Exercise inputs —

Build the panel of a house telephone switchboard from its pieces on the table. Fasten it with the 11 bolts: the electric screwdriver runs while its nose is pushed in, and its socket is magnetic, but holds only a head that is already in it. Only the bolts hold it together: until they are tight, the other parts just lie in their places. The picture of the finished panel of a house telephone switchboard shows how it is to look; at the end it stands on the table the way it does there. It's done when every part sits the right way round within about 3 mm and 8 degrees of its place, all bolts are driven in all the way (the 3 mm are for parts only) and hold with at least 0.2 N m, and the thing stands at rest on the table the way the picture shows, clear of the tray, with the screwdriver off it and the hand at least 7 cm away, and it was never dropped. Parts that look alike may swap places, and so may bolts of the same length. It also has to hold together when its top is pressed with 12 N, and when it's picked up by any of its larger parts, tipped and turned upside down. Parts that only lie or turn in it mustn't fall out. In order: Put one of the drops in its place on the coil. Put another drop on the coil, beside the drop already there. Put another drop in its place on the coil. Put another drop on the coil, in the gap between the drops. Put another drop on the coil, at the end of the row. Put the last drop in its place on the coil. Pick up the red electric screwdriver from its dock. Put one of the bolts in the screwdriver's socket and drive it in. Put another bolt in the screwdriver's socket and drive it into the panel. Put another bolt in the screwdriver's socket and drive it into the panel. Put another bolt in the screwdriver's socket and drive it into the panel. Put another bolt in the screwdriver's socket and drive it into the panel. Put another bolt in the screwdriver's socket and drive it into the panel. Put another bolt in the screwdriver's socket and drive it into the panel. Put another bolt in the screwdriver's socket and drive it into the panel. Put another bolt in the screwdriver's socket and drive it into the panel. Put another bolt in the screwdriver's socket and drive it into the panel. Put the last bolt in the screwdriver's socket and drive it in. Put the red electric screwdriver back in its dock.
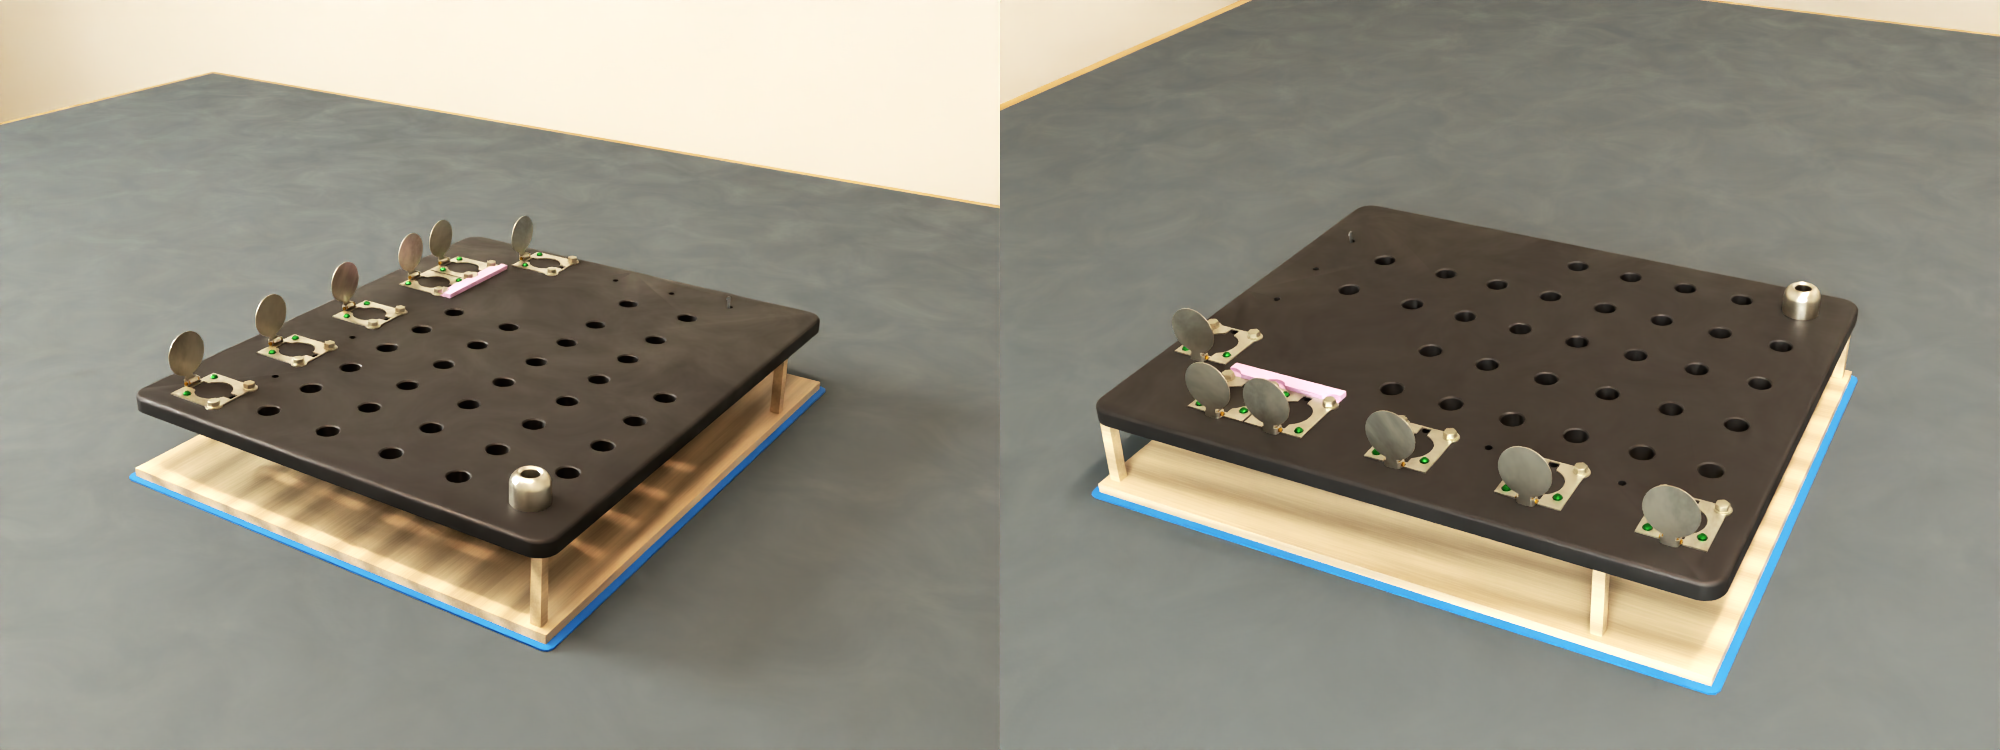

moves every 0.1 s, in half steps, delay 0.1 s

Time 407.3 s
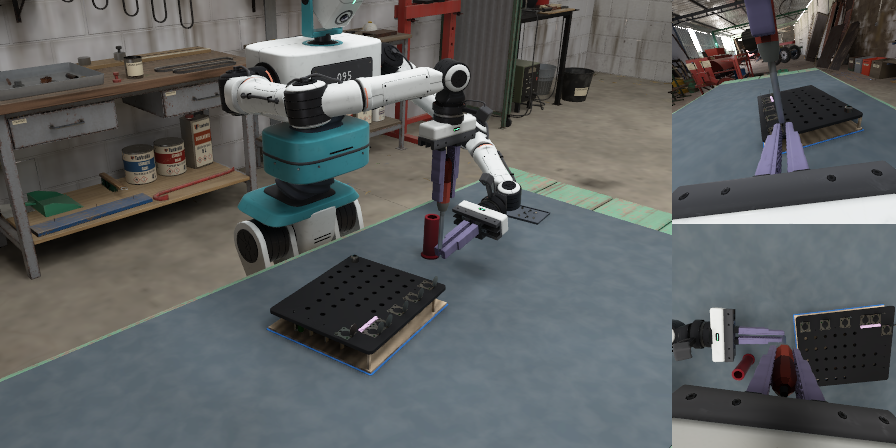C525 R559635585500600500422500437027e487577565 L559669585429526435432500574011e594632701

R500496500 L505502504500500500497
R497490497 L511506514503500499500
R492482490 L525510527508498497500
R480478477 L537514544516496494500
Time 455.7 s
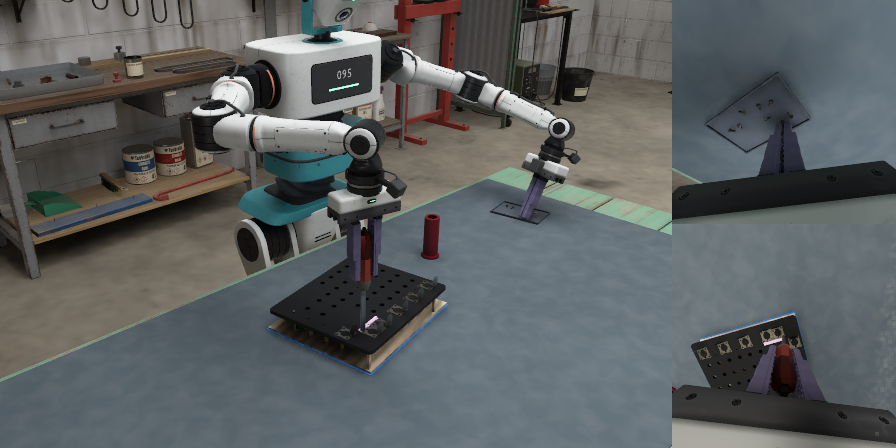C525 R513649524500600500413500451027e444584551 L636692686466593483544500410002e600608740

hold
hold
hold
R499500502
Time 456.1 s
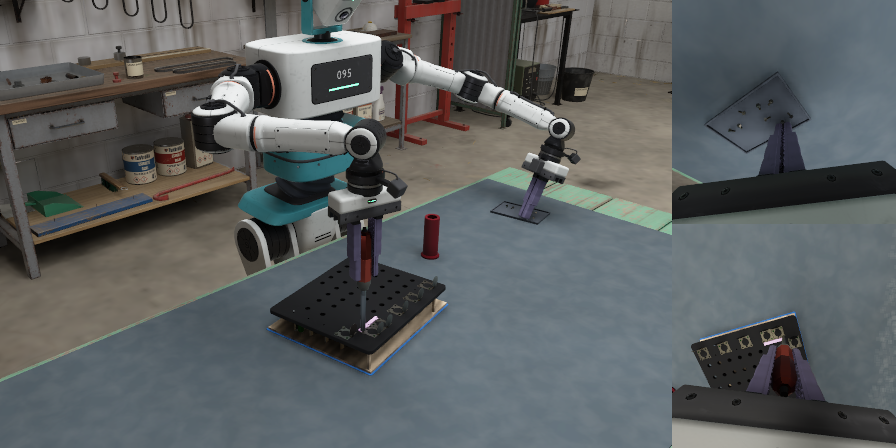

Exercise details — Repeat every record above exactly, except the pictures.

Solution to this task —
Build the panel of a house telephone switchboard from its pieces on the table. Fasten it with the 11 bolts: the electric screwdriver runs while its nose is pushed in, and its socket is magnetic, but holds only a head that is already in it. Only the bolts hold it together: until they are tight, the other parts just lie in their places. The picture of the finished panel of a house telephone switchboard shows how it is to look; at the end it stands on the table the way it does there. It's done when every part sits the right way round within about 3 mm and 8 degrees of its place, all bolts are driven in all the way (the 3 mm are for parts only) and hold with at least 0.2 N m, and the thing stands at rest on the table the way the picture shows, clear of the tray, with the screwdriver off it and the hand at least 7 cm away, and it was never dropped. Parts that look alike may swap places, and so may bolts of the same length. It also has to hold together when its top is pressed with 12 N, and when it's picked up by any of its larger parts, tipped and turned upside down. Parts that only lie or turn in it mustn't fall out. In order: Put one of the drops in its place on the coil. Put another drop on the coil, beside the drop already there. Put another drop in its place on the coil. Put another drop on the coil, in the gap between the drops. Put another drop on the coil, at the end of the row. Put the last drop in its place on the coil. Pick up the red electric screwdriver from its dock. Put one of the bolts in the screwdriver's socket and drive it in. Put another bolt in the screwdriver's socket and drive it into the panel. Put another bolt in the screwdriver's socket and drive it into the panel. Put another bolt in the screwdriver's socket and drive it into the panel. Put another bolt in the screwdriver's socket and drive it into the panel. Put another bolt in the screwdriver's socket and drive it into the panel. Put another bolt in the screwdriver's socket and drive it into the panel. Put another bolt in the screwdriver's socket and drive it into the panel. Put another bolt in the screwdriver's socket and drive it into the panel. Put another bolt in the screwdriver's socket and drive it into the panel. Put the last bolt in the screwdriver's socket and drive it in. Put the red electric screwdriver back in its dock.

moves every 0.1 s, in half steps, delay 0.1 s

Time 407.3 s
C525 R559635585500600500422500437027e487577565 L559669585429526435432500574011e594632701

R500496500 L505502504500500500497
R497490497 L511506514503500499500
R492482490 L525510527508498497500
R480478477 L537514544516496494500
Time 455.7 s
C525 R513649524500600500413500451027e444584551 L636692686466593483544500410002e600608740

hold
hold
hold
R499500502
Time 456.1 s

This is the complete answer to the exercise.